Debt collection cost should be charged to the debtor in accordance with the Norwegian Debt Collection Act. In accordance with the EU directive, collection costs of EUR 40 may also be claimed, but these would be deducted from the debt collection fees paid by the debtor under the Debt Collection Act. Collection specialists will systematically obtain payment of such costs.

collection practice 


Orchestrated negotiation first

Amicable settlement opportunities always ought to be considered as an alternative to formal proceedings. In addition, before starting legal proceedings against a debtor, assessment of assets is important as it allows verification as to whether the company is still active and whether recovery chances are at good. In addition, it is essential to be aware of the debtor’s solvency status: if insolvency proceedings have been initiated, it indeed becomes impossible to enforce a debt (see below). The Norwegian regulations provide strong incentives to use a financial conciliation mechanism (Forliksradet) under the auspices of the Conciliation Boards. The board is forwarding this information to the debtor, who is obliged to provide its views in writing to the board. The parties will thereafter meet together with the Conciliation Board in order to reach an agreement (this process is often done without lawyers). If the parties achieve no agreement but the claim is legitimately grounded, or if the debtor fails to respond within three weeks, the Board may decide for the parties and render an enforceable Order. Otherwise, the claim is sent to court and leads to ordinary legal action. This procedure often takes up to one year.

Court Proceeding 


Norway has a Civil Law system in which the rules are codified rather than established by the case law. The country is part of the European Economic Area Agreement, therefore most EU regulations are now implemented in Norwegian law. 

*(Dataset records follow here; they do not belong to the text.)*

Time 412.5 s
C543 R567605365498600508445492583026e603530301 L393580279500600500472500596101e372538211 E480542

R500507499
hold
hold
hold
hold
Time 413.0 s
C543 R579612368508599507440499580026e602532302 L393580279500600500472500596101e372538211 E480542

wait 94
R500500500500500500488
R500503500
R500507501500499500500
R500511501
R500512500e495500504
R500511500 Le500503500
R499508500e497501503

The judiciary divides into Conciliation Boards (present in most cities) and 66 District Courts (tingrett) spread over the country, which are competent to deal with both civil and criminal cases. All commercial disputes are handled by the district court as there are no specialized courts in the country.

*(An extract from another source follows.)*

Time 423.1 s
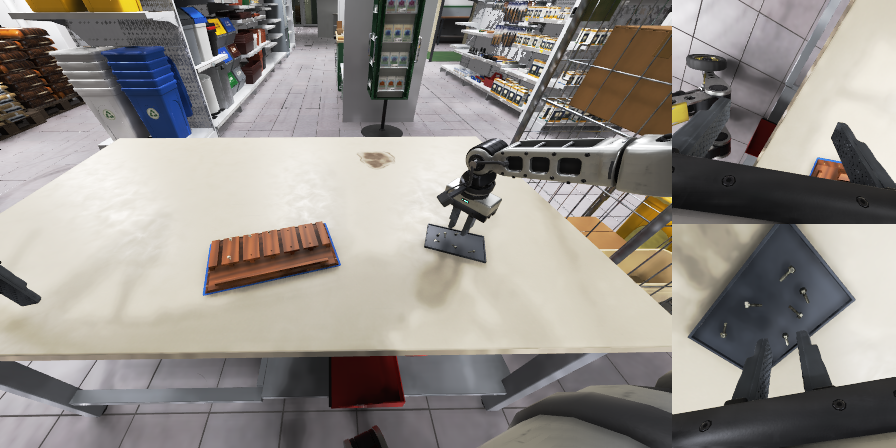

Disputes below NOK 125,000 where the parties are not represented by a lawyer must normally be brought to the Boards prior to being submitted to the District Courts. The six Courts of Appeal and the Supreme Court (located in Oslo) then respectively act as the second instance and final jurisdiction courts.

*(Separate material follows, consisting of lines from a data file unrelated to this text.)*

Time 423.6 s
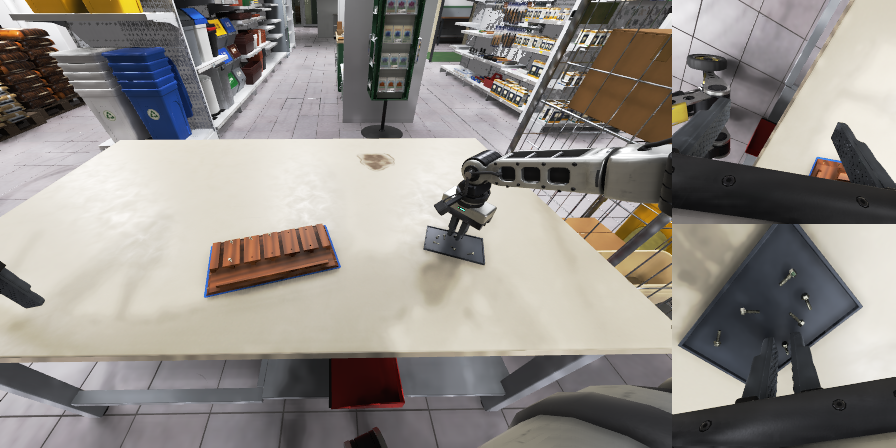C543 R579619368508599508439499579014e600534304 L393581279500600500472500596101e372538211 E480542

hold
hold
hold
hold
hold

If the debt is certain and undisputed, a bailiff is first entitled to issue a Payment Order which is given the same value as a court judgement. Thus, if the debtor does not pay as requested, the bailiff may commence forced execution. If the debtor disputes the debt, however, the case must be solved through the Conciliation Board or through an ordinary lawsuit. The creditor would normally file a claim with the District Court which would invite the parties to a meeting in order to identify the parties' claims, and organize hearings to collect evidence and arguments prior to rendering a decision. Courts in Norway would normally award remedies in the form of damages, interests and litigation costs. Punitive damages are not available.

insolvency Proceeding 


In order to apply for insolvency proceedings (Konkurs) in Norway, the debtor needs to be both insolvent and ‘insufficient’. Whilst insolvency (illikvid) refers to the permanent inability to pay outstanding debts as they fall due, insufficiency rather describes a situation where the debt exceeds the company’s assets. The main Norwegian insolvency legislation is built upon two main pieces of legislation. The 1984 Creditors Recovery Act (The Recovery Act) regulates debt recovery procedures, sets out relevant deadlines, and clarifies priority issues. The 1984 Debt Reorganization and Bankruptcy Act (the DNB-Act) rather regulates voluntary and compulsory debt settlement proceedings as well as bankruptcy proceedings. All District Courts in Norway handle bankruptcy proceedings. In Oslo, however, there is a specialized court that handles all bankruptcy proceedings.